Like other tech companies, Airbnb is a company for the digital age, and many are wanting to be the first ones to invest in its expected success. Billions of dollars have been invested in the digital sharing economy over the past few years—specifically, in companies whose platforms are apps and websites that connect a person selling an item or service with a consumer who wants to use that item or service.
Particularly, Airbnb is popular because it is inexpensive to run; it doesn’t have to build or maintain hotels or hotel staff. The company is also easy to grow quickly, as there is no need for a physical office in every country, just consumers with a smartphone.
Like any tech startup, Airbnb’s IPO will be a toss-up. Its tentative valuation of $31 billion is impressive in and of itself, and will most likely be the driving factor for investors come time for a public entrance into the market.

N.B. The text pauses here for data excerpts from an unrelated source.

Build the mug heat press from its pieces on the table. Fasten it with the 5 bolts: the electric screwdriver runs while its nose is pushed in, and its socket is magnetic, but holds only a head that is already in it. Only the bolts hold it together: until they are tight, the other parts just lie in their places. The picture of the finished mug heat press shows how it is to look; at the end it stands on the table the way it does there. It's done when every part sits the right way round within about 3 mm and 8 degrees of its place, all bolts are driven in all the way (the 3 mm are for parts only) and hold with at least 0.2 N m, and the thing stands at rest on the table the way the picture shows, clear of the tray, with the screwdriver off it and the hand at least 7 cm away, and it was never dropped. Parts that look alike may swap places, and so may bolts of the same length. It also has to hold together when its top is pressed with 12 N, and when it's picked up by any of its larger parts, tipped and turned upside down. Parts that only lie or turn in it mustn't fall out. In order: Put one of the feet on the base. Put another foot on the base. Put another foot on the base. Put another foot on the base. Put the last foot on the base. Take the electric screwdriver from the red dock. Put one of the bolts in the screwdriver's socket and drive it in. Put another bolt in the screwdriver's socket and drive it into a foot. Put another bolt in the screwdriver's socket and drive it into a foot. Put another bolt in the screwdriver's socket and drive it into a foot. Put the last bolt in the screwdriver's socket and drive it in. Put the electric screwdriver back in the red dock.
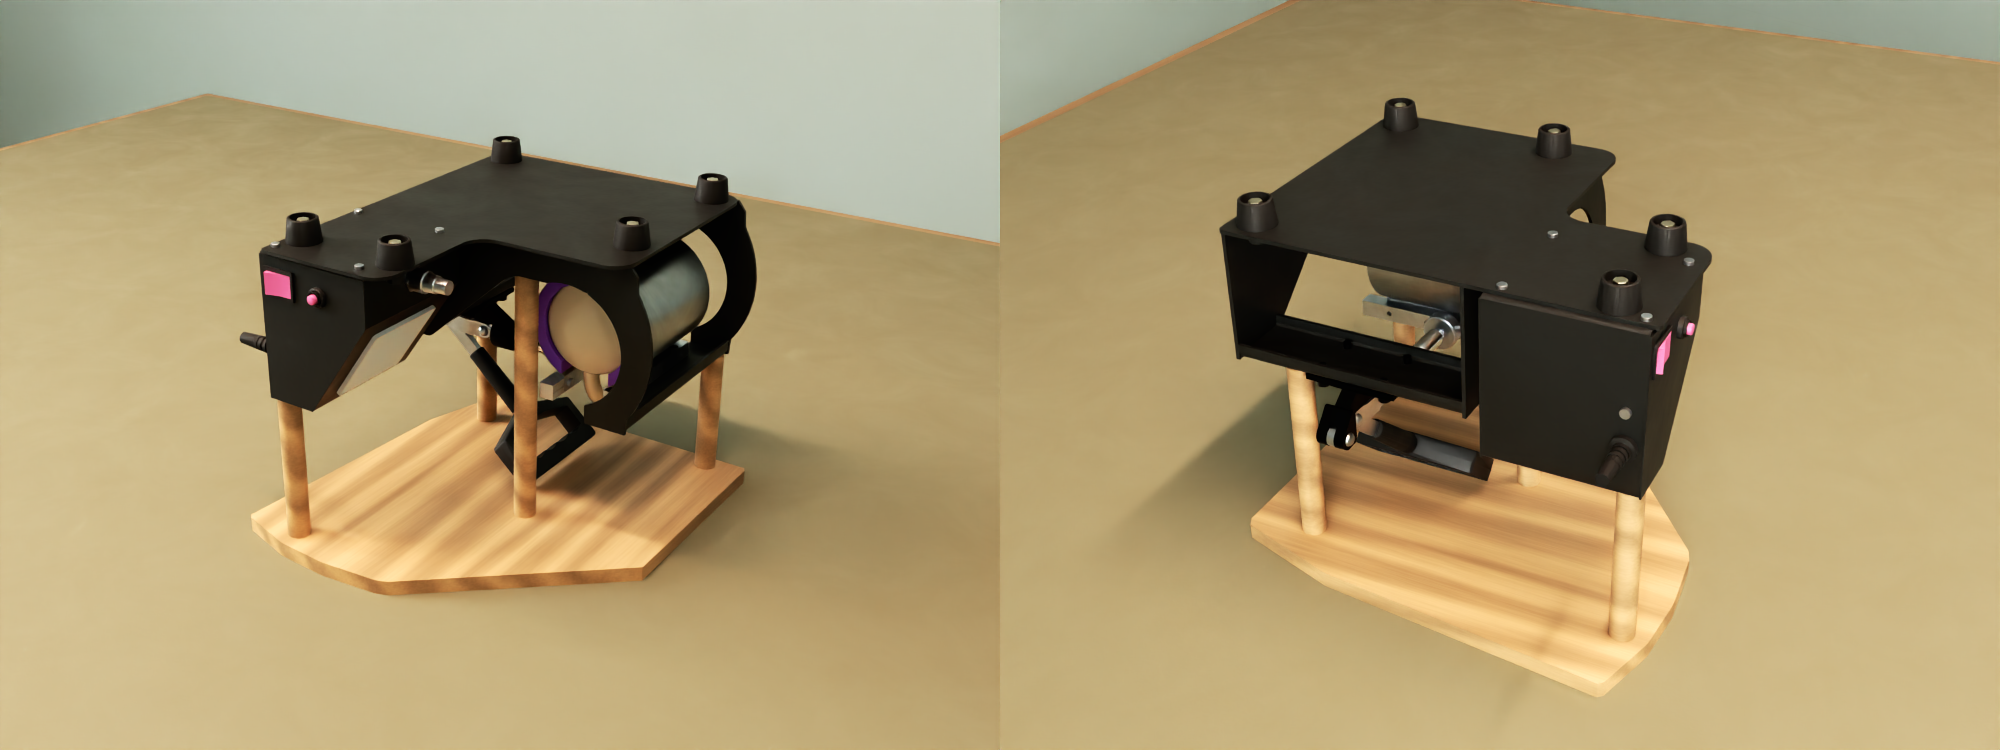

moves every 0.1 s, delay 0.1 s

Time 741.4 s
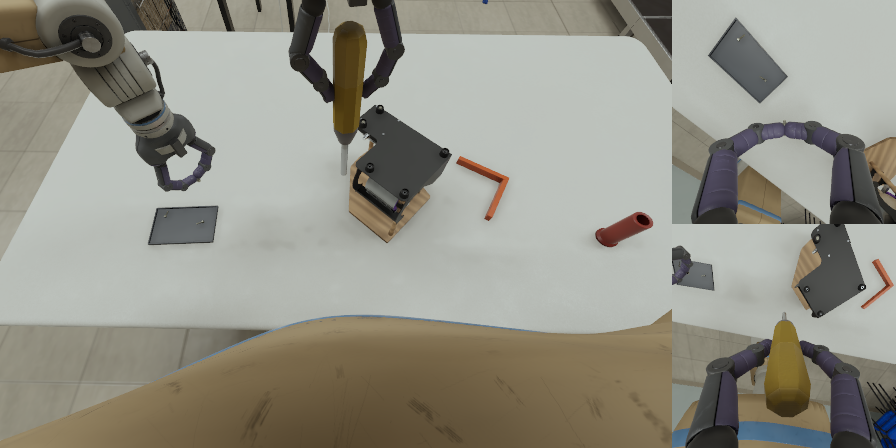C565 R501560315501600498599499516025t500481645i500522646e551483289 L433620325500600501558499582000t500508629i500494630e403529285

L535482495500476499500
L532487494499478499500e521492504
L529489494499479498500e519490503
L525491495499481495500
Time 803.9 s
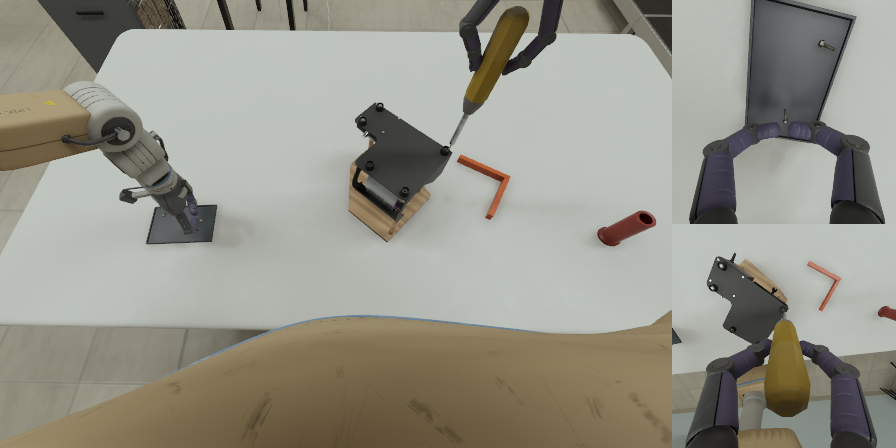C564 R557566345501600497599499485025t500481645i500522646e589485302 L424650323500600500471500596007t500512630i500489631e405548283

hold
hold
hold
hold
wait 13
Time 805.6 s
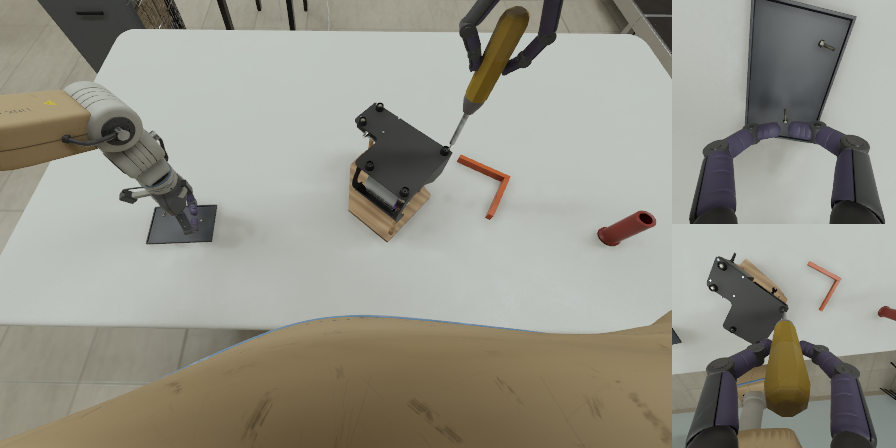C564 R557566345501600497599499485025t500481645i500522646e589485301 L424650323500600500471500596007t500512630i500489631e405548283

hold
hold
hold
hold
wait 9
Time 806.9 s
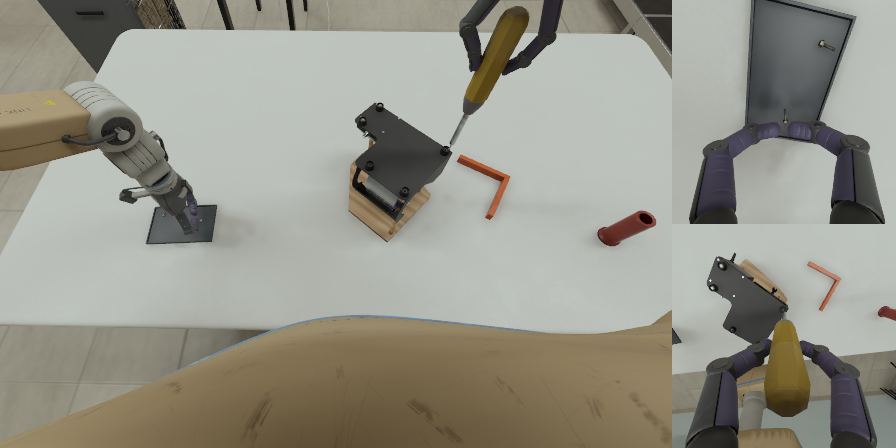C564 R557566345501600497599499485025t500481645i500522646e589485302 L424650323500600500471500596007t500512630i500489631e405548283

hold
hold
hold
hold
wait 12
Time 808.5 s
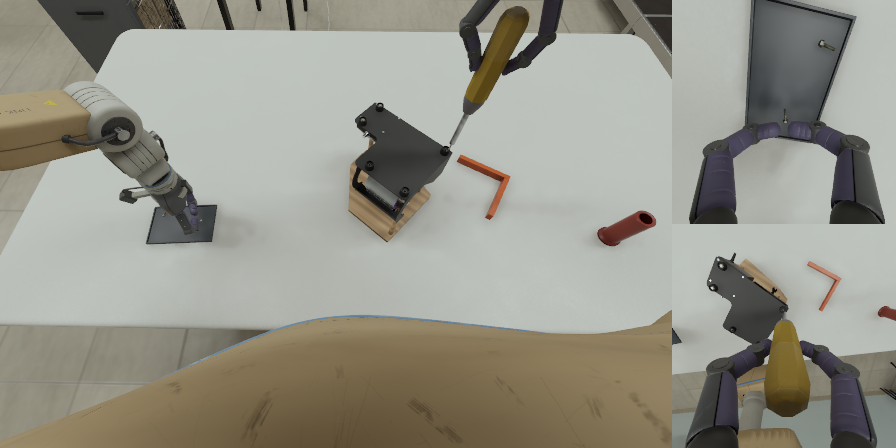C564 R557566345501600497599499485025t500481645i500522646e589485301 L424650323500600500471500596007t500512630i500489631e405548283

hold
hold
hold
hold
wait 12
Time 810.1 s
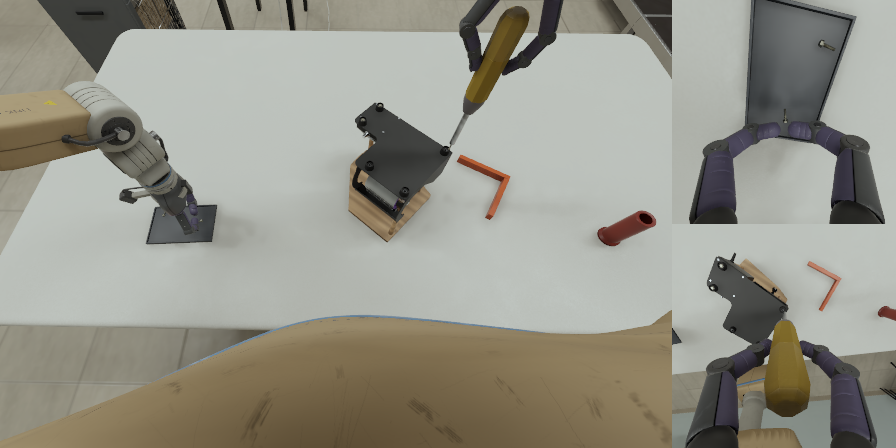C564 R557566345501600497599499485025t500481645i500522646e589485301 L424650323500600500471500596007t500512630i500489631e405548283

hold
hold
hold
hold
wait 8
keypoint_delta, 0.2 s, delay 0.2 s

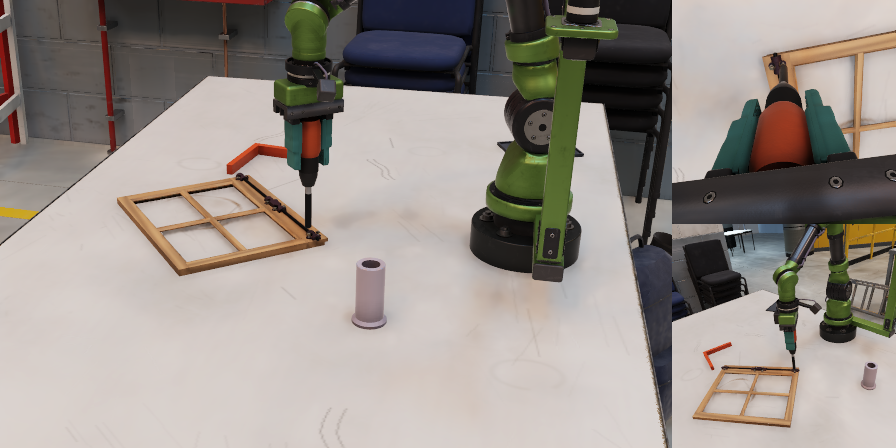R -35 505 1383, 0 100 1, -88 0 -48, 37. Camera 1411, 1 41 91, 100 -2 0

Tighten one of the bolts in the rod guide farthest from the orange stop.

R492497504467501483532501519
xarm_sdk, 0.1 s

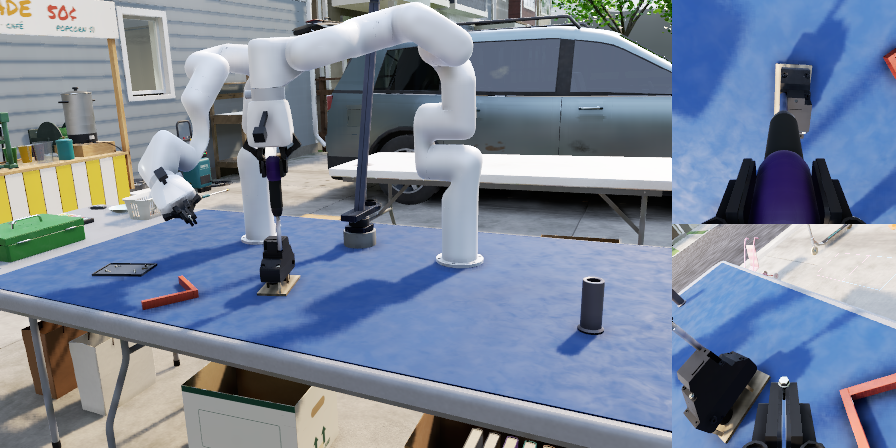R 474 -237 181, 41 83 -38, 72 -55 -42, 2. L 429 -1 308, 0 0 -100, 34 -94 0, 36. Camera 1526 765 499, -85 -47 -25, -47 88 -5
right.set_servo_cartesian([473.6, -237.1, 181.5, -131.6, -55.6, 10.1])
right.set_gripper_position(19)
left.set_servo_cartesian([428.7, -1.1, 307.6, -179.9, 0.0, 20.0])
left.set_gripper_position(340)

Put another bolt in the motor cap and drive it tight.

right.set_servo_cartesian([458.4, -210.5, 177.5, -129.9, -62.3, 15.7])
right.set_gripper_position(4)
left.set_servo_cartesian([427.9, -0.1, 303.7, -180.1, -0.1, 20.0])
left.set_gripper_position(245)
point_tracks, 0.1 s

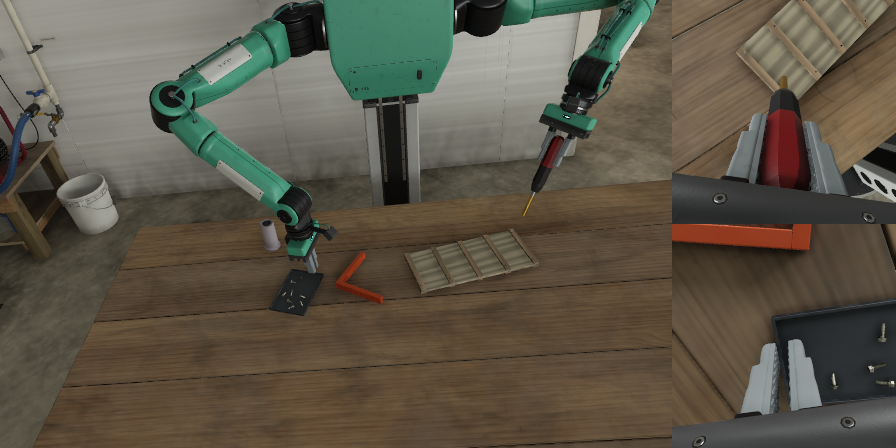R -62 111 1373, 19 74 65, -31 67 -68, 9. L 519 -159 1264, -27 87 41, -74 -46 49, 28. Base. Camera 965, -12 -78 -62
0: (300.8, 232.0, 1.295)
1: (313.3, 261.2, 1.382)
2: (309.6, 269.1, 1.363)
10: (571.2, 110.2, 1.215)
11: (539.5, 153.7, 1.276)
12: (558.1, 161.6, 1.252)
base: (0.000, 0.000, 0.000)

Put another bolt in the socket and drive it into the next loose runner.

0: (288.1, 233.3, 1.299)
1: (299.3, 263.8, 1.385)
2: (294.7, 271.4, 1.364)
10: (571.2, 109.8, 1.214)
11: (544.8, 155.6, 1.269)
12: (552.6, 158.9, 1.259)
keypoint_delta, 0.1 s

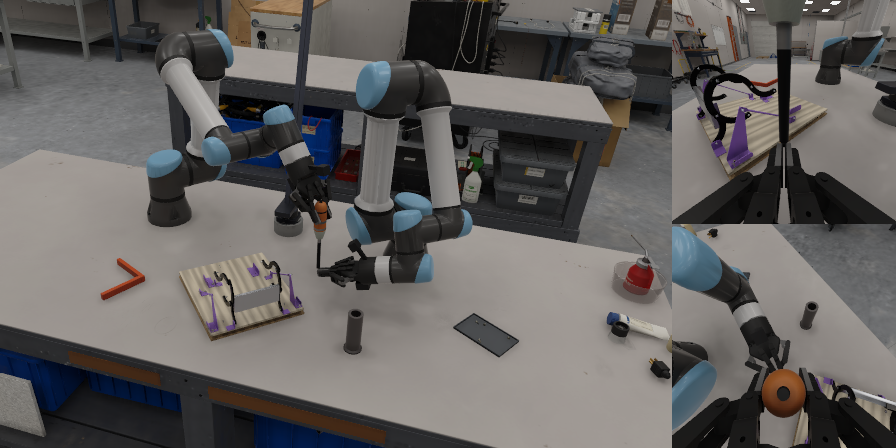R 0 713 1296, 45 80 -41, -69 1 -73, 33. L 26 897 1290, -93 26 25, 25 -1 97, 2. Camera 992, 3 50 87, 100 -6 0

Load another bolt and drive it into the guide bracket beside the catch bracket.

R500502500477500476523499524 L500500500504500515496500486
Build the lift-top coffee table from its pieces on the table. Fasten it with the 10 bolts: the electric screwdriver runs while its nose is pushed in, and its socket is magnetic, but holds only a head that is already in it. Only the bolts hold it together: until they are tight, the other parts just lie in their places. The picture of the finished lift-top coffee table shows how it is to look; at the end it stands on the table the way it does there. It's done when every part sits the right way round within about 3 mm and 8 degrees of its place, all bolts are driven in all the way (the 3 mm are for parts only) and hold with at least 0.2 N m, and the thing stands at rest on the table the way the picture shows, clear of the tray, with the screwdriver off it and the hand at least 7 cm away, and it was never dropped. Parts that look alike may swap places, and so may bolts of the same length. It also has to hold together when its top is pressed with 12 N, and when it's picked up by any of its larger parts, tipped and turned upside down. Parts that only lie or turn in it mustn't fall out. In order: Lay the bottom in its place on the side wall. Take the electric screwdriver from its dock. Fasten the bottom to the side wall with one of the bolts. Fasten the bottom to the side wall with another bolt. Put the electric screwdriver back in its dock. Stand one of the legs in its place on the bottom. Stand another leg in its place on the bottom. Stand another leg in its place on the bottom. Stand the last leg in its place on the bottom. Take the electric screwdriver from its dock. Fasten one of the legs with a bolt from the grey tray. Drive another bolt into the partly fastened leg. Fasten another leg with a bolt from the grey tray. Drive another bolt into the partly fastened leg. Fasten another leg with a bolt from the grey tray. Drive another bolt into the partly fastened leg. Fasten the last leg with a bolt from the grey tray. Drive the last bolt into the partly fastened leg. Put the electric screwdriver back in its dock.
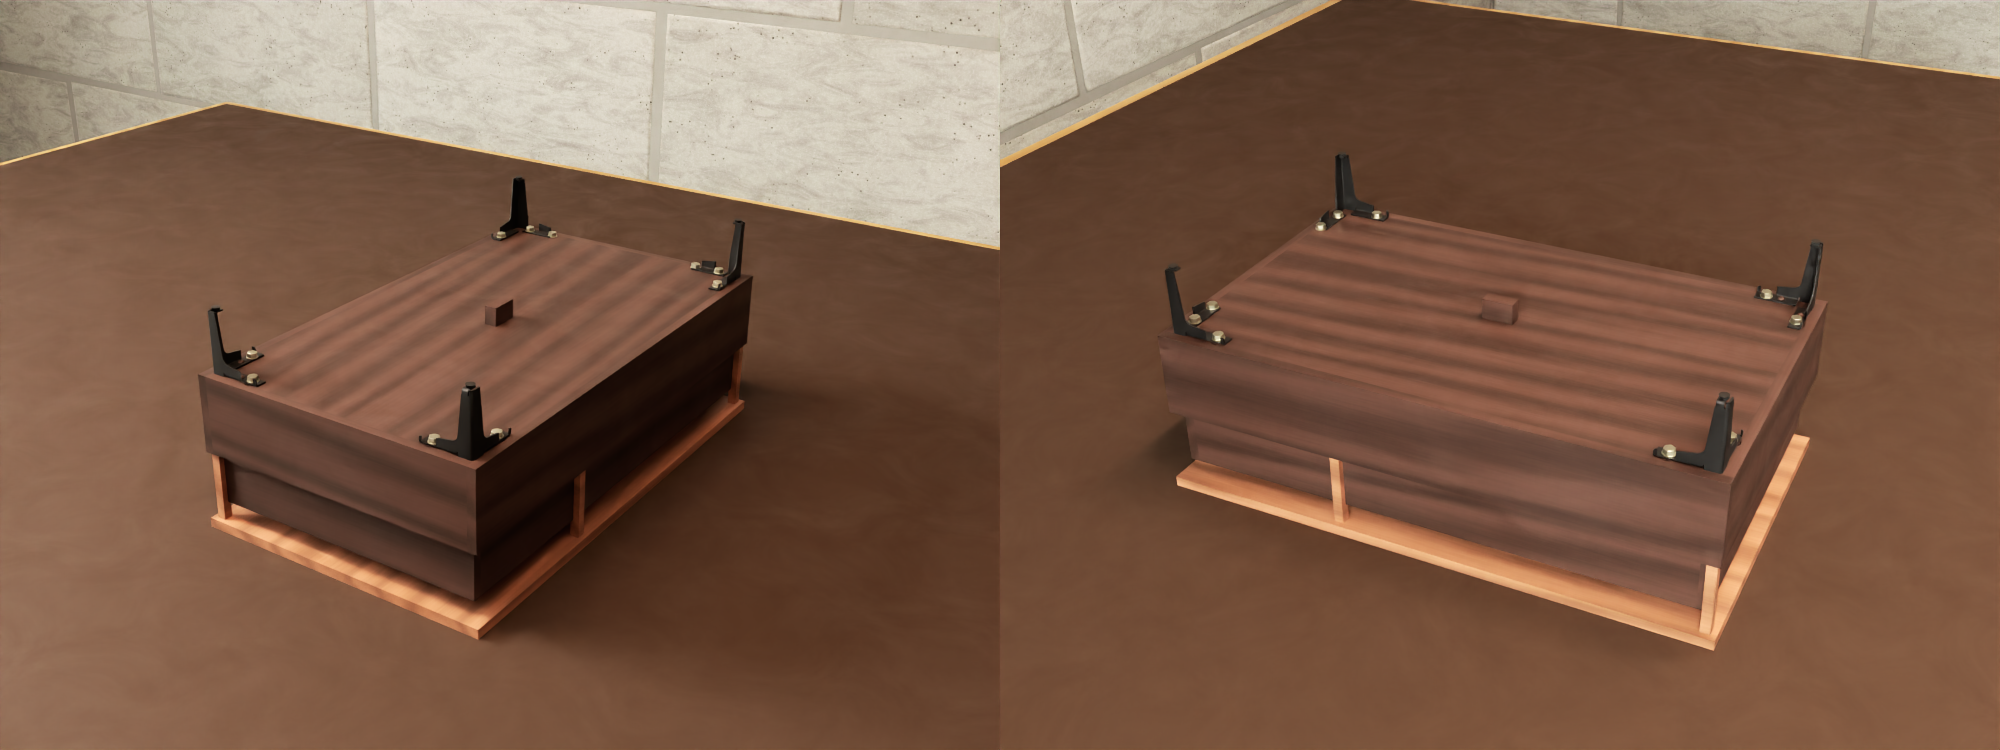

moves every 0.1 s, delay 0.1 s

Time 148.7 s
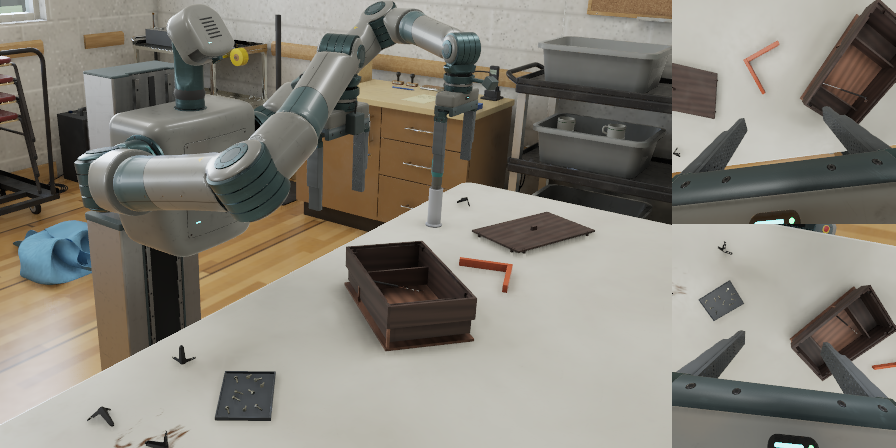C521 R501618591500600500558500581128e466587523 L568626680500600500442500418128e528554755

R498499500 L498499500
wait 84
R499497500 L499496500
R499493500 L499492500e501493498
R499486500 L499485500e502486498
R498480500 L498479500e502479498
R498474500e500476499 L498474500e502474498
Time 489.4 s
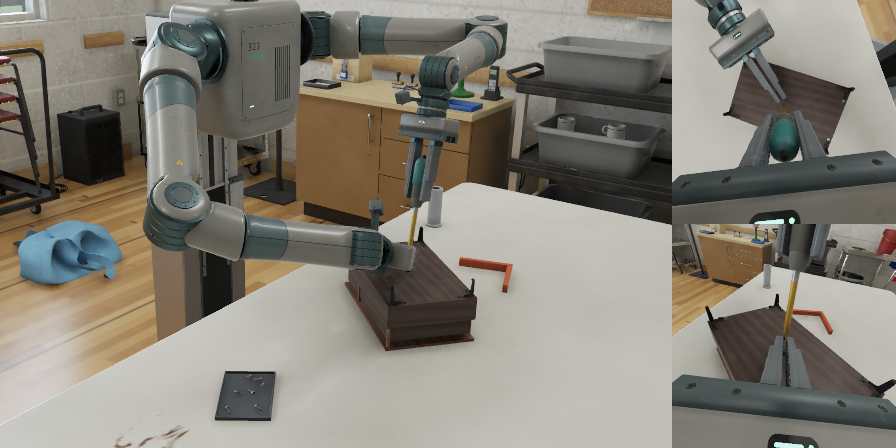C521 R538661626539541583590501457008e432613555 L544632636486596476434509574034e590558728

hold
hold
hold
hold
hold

Airbnb needs to keep an eye on their increasing competition. Companies like Roomorama, Homeaway, and the Expedia (EXPE - Free Report) -owned Housetrip all have a dedicated following of their own, and are all beginning to eat into the market share.
Despite rival companies and regulatory issues, Airbnb has the potential to be one of the hottest upcoming IPOs. With billions of dollars in investments already, a thriving rebranding, and its rising popularity among travelers, Airbnb’s IPO is one to watch out for.